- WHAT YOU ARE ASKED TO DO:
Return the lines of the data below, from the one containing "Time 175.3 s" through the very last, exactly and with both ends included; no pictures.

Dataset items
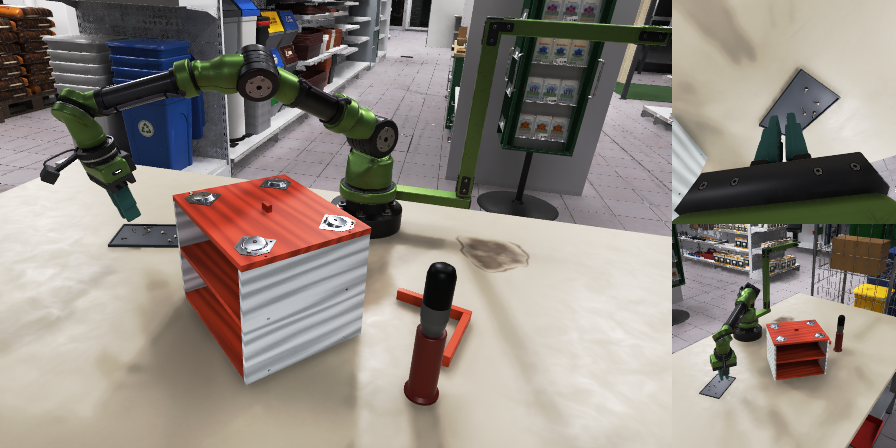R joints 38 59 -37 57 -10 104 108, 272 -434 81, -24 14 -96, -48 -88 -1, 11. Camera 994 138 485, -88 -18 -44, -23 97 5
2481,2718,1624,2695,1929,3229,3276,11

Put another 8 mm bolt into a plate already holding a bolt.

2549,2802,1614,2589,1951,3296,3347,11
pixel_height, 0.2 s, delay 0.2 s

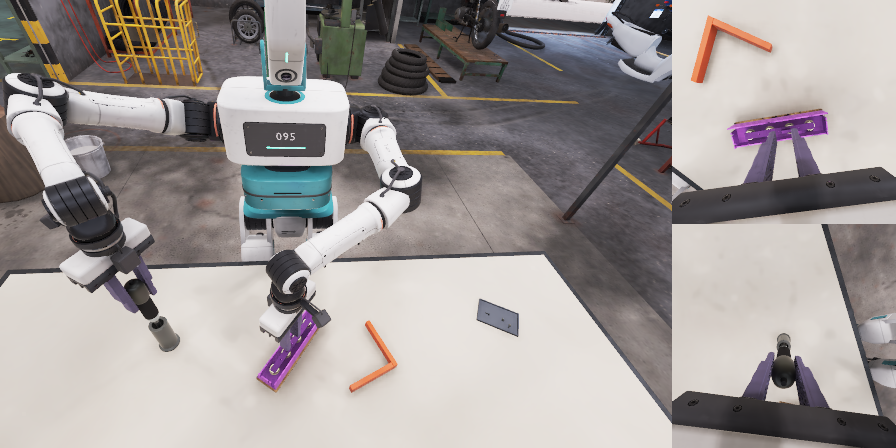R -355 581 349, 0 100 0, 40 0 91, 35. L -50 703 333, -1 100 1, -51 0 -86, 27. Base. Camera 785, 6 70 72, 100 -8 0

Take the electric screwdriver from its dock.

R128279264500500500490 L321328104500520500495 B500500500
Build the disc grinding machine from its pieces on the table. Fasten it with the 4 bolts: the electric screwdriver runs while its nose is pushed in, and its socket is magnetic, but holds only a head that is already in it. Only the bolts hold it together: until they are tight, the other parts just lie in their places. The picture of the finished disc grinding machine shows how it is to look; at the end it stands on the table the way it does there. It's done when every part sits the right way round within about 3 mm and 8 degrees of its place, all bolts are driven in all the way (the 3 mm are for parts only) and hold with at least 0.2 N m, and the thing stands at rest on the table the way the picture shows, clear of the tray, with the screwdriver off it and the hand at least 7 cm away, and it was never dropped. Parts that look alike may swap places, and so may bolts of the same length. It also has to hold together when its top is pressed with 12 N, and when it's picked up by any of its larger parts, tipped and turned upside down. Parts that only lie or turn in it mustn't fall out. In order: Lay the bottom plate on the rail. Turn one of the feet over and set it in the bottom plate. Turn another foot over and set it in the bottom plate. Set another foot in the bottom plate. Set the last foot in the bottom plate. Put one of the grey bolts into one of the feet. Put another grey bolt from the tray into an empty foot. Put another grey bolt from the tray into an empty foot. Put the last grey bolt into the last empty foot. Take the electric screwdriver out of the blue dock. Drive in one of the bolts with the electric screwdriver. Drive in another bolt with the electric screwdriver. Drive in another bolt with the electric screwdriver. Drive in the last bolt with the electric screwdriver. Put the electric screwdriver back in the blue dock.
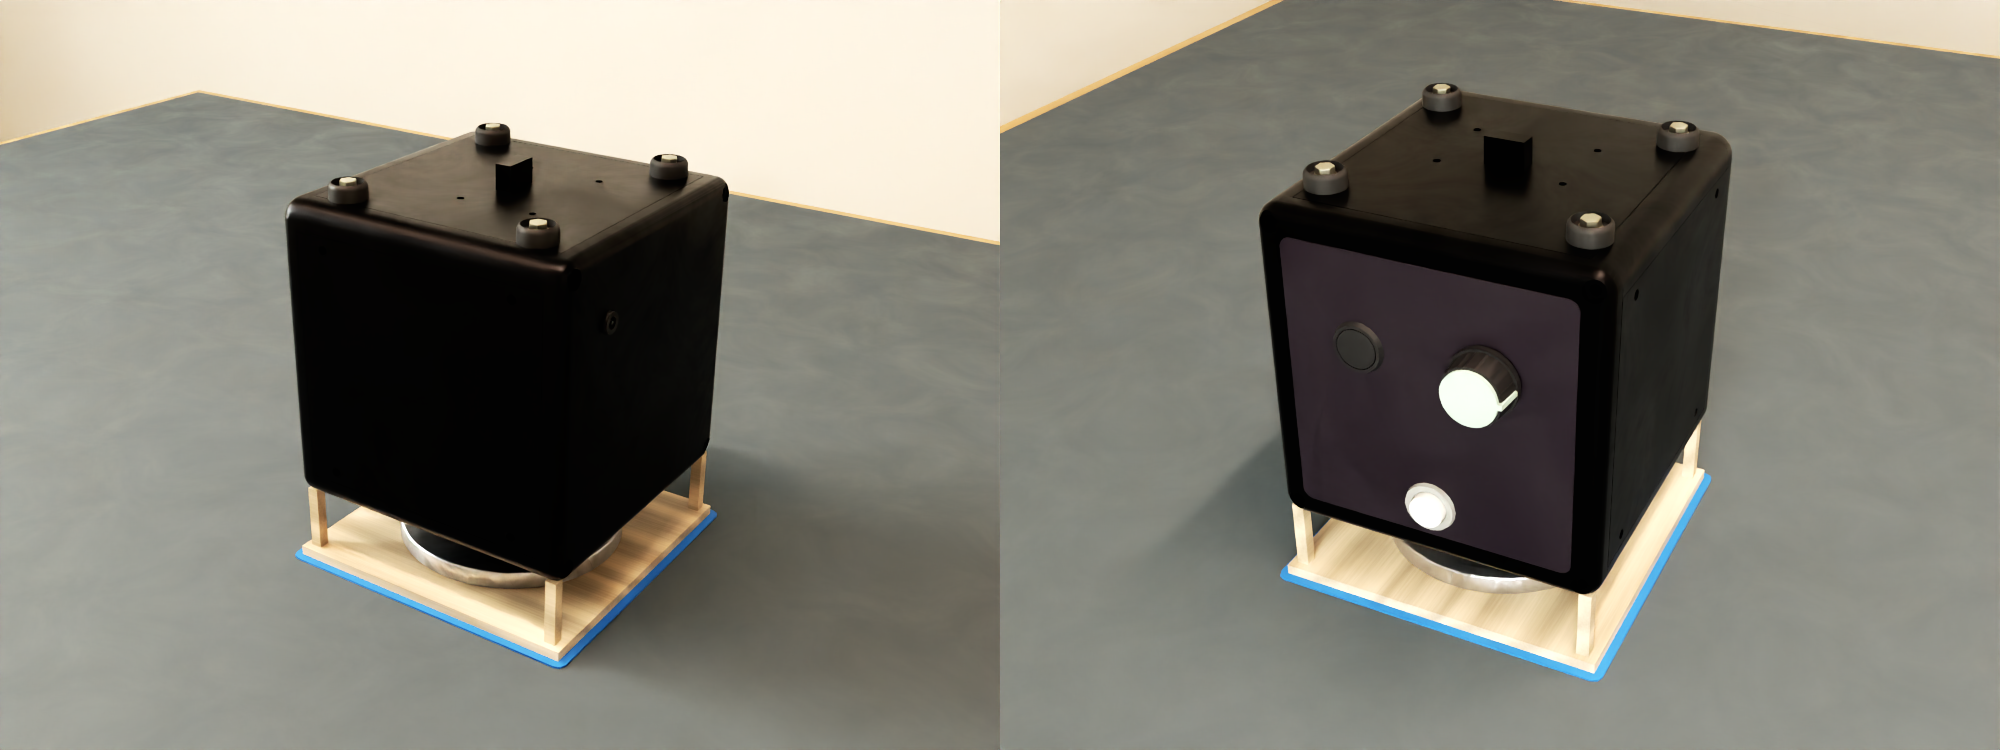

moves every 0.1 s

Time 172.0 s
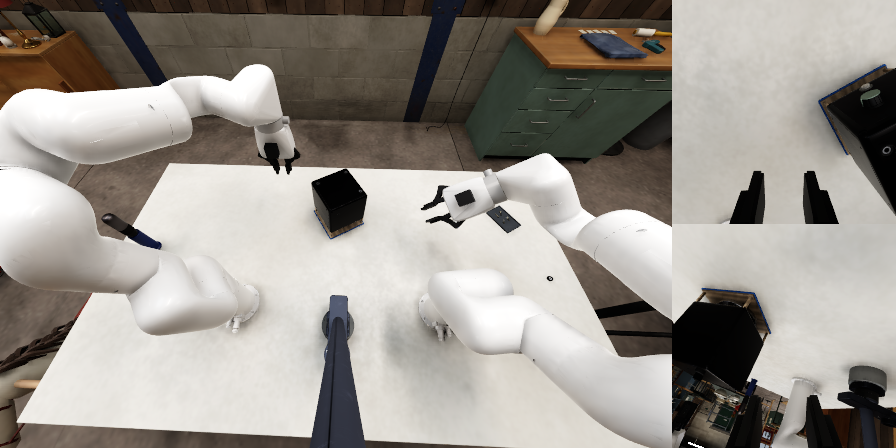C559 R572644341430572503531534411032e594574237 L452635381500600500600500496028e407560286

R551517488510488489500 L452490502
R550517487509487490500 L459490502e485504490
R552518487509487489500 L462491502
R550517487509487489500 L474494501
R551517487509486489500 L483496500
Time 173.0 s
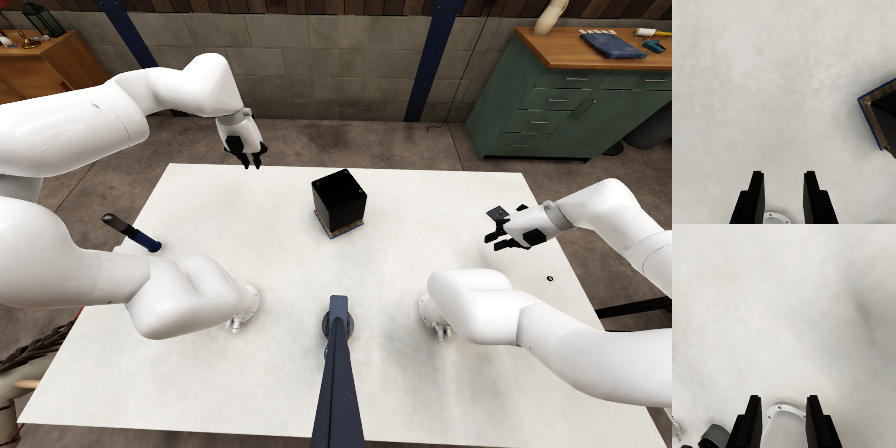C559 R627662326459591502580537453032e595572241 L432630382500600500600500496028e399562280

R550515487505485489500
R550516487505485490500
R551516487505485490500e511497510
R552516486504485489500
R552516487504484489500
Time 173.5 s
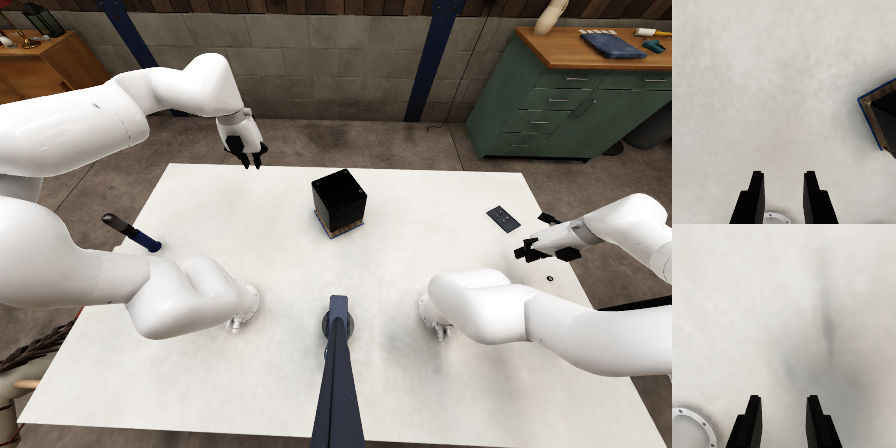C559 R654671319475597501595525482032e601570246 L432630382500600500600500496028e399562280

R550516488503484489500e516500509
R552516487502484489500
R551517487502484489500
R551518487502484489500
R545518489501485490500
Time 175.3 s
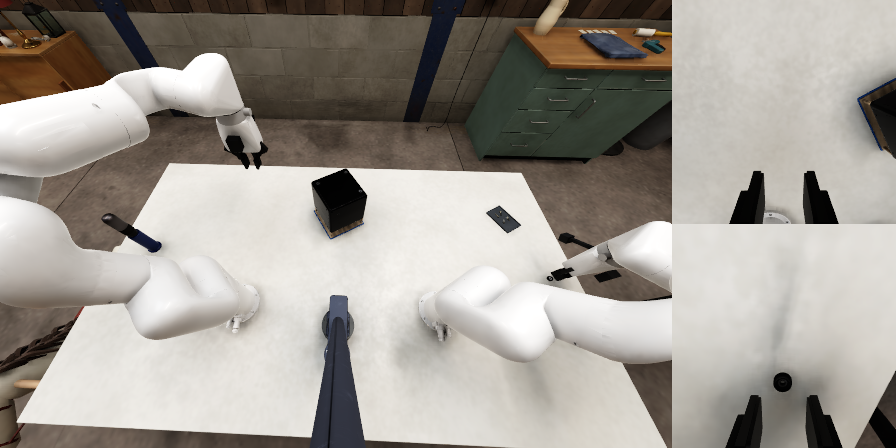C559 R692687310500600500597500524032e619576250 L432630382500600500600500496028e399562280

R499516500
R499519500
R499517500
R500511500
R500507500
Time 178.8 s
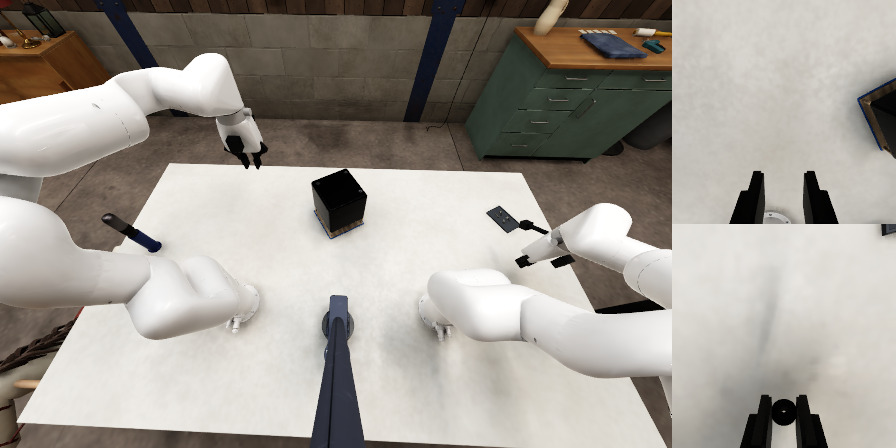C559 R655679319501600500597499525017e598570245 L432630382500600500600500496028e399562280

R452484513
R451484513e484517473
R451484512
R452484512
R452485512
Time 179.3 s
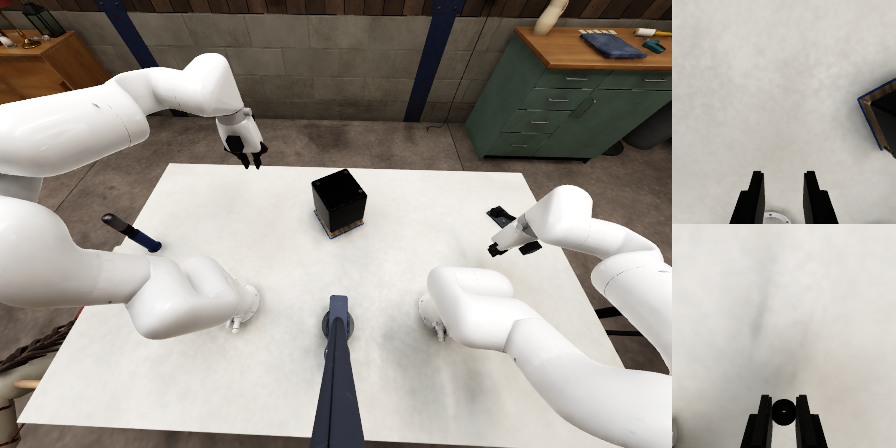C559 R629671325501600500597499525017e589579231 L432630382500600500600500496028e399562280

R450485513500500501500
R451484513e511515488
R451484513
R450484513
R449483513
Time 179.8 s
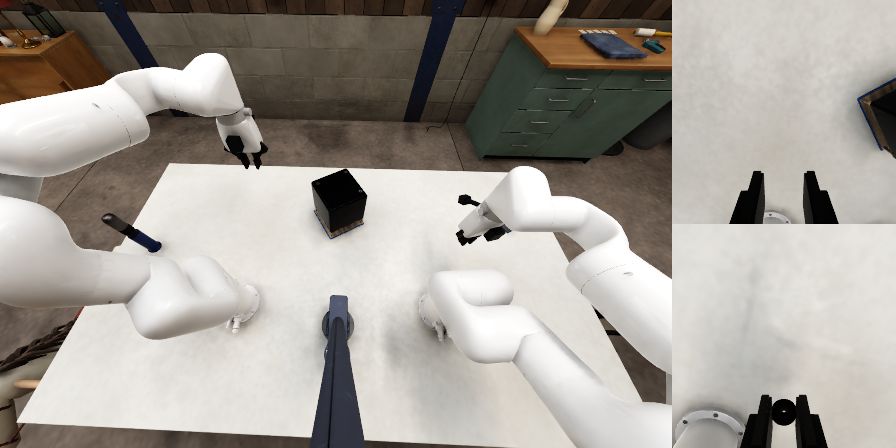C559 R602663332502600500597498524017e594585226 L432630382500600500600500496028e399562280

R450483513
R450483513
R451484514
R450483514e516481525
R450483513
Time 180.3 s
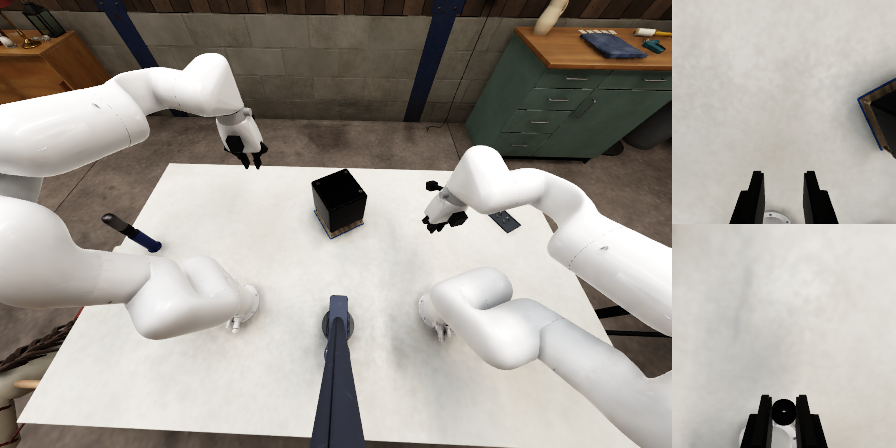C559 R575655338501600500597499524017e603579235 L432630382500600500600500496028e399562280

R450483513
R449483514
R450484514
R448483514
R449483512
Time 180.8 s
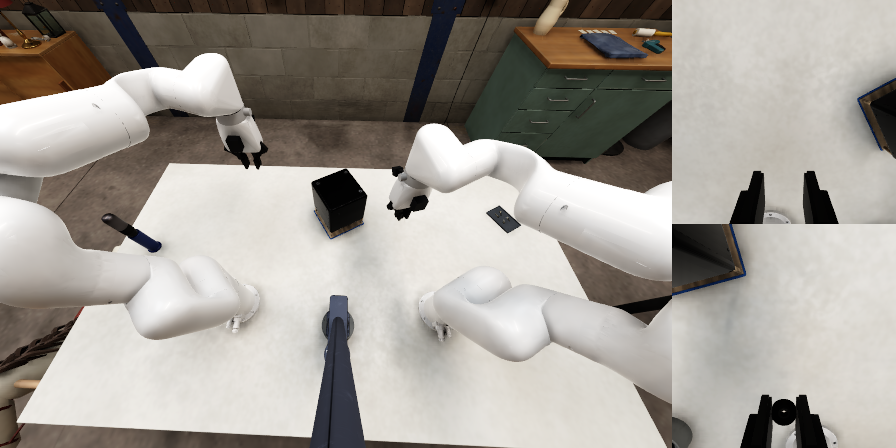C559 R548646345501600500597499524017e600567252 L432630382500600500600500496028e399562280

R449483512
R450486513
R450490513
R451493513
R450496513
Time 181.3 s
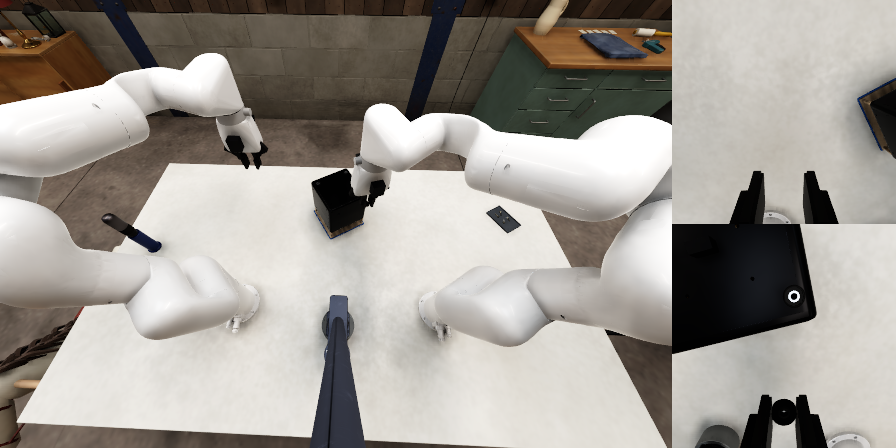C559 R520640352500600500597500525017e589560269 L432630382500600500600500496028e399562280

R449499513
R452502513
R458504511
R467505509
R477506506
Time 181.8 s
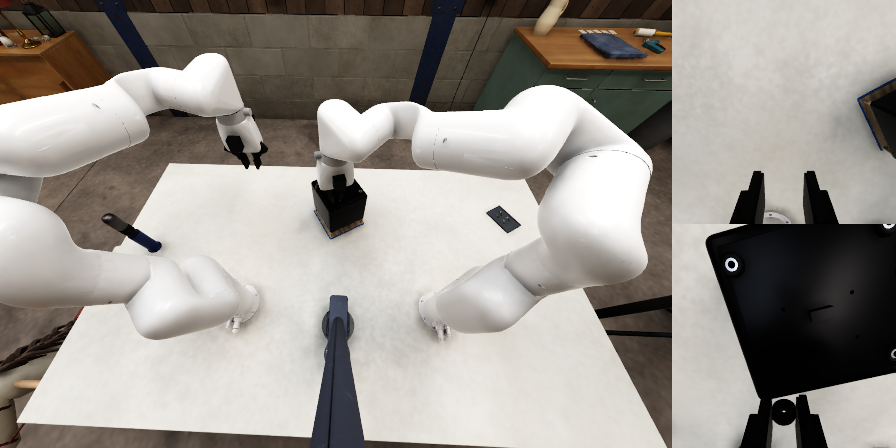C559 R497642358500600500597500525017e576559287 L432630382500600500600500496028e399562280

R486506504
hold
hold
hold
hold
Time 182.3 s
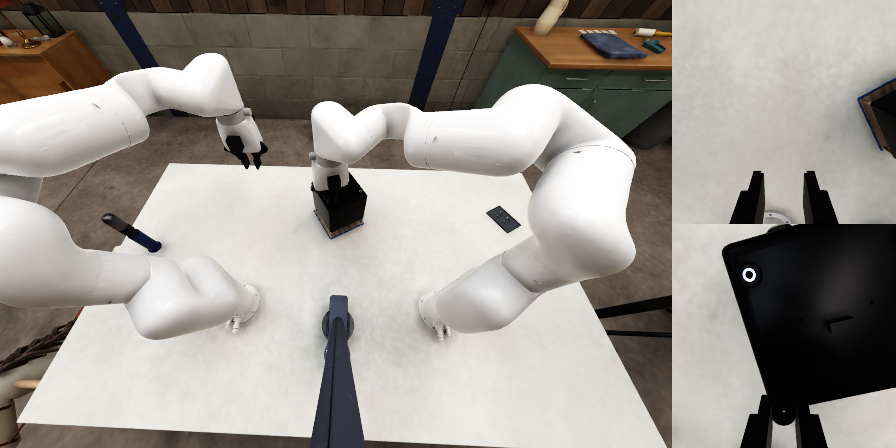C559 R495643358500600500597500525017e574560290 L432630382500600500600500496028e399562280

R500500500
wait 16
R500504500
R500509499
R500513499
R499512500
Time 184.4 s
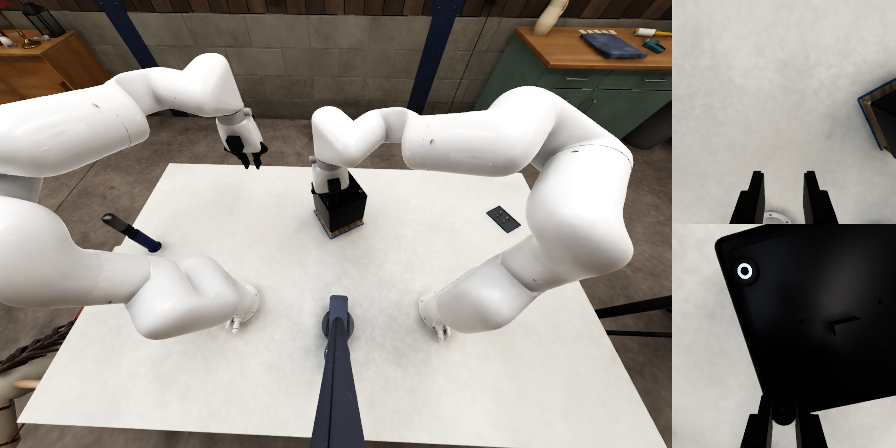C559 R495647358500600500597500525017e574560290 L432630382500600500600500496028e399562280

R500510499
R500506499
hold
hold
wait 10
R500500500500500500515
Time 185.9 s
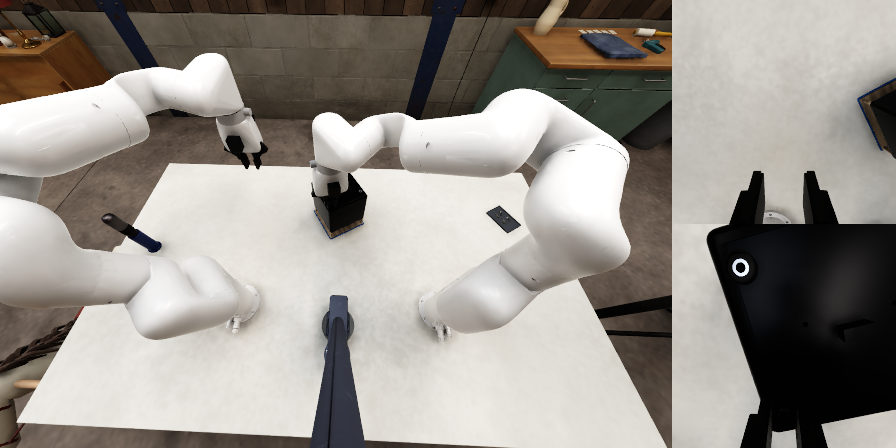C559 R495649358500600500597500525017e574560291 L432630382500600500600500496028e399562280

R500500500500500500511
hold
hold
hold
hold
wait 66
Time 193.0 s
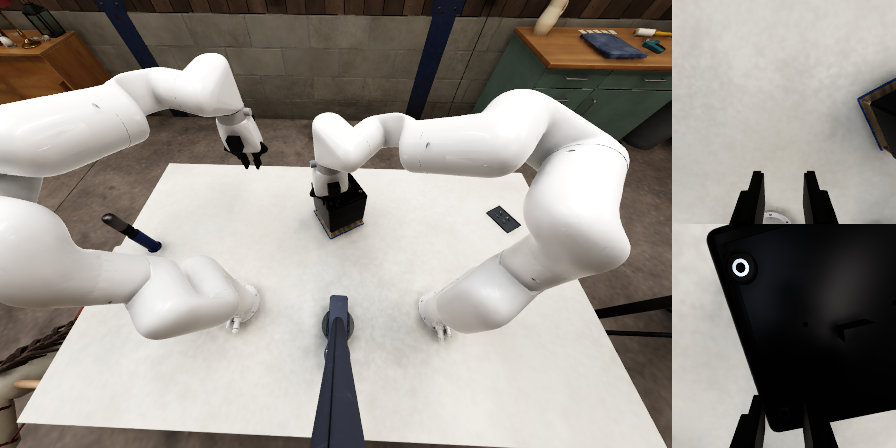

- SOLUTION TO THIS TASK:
Time 175.3 s
C559 R692687310500600500597500524032e619576250 L432630382500600500600500496028e399562280

R499516500
R499519500
R499517500
R500511500
R500507500
Time 178.8 s
C559 R655679319501600500597499525017e598570245 L432630382500600500600500496028e399562280

R452484513
R451484513e484517473
R451484512
R452484512
R452485512
Time 179.3 s
C559 R629671325501600500597499525017e589579231 L432630382500600500600500496028e399562280

R450485513500500501500
R451484513e511515488
R451484513
R450484513
R449483513
Time 179.8 s
C559 R602663332502600500597498524017e594585226 L432630382500600500600500496028e399562280

R450483513
R450483513
R451484514
R450483514e516481525
R450483513
Time 180.3 s
C559 R575655338501600500597499524017e603579235 L432630382500600500600500496028e399562280

R450483513
R449483514
R450484514
R448483514
R449483512
Time 180.8 s
C559 R548646345501600500597499524017e600567252 L432630382500600500600500496028e399562280

R449483512
R450486513
R450490513
R451493513
R450496513
Time 181.3 s
C559 R520640352500600500597500525017e589560269 L432630382500600500600500496028e399562280

R449499513
R452502513
R458504511
R467505509
R477506506
Time 181.8 s
C559 R497642358500600500597500525017e576559287 L432630382500600500600500496028e399562280

R486506504
hold
hold
hold
hold
Time 182.3 s
C559 R495643358500600500597500525017e574560290 L432630382500600500600500496028e399562280

R500500500
wait 16
R500504500
R500509499
R500513499
R499512500
Time 184.4 s
C559 R495647358500600500597500525017e574560290 L432630382500600500600500496028e399562280

R500510499
R500506499
hold
hold
wait 10
R500500500500500500515
Time 185.9 s
C559 R495649358500600500597500525017e574560291 L432630382500600500600500496028e399562280

R500500500500500500511
hold
hold
hold
hold
wait 66
Time 193.0 s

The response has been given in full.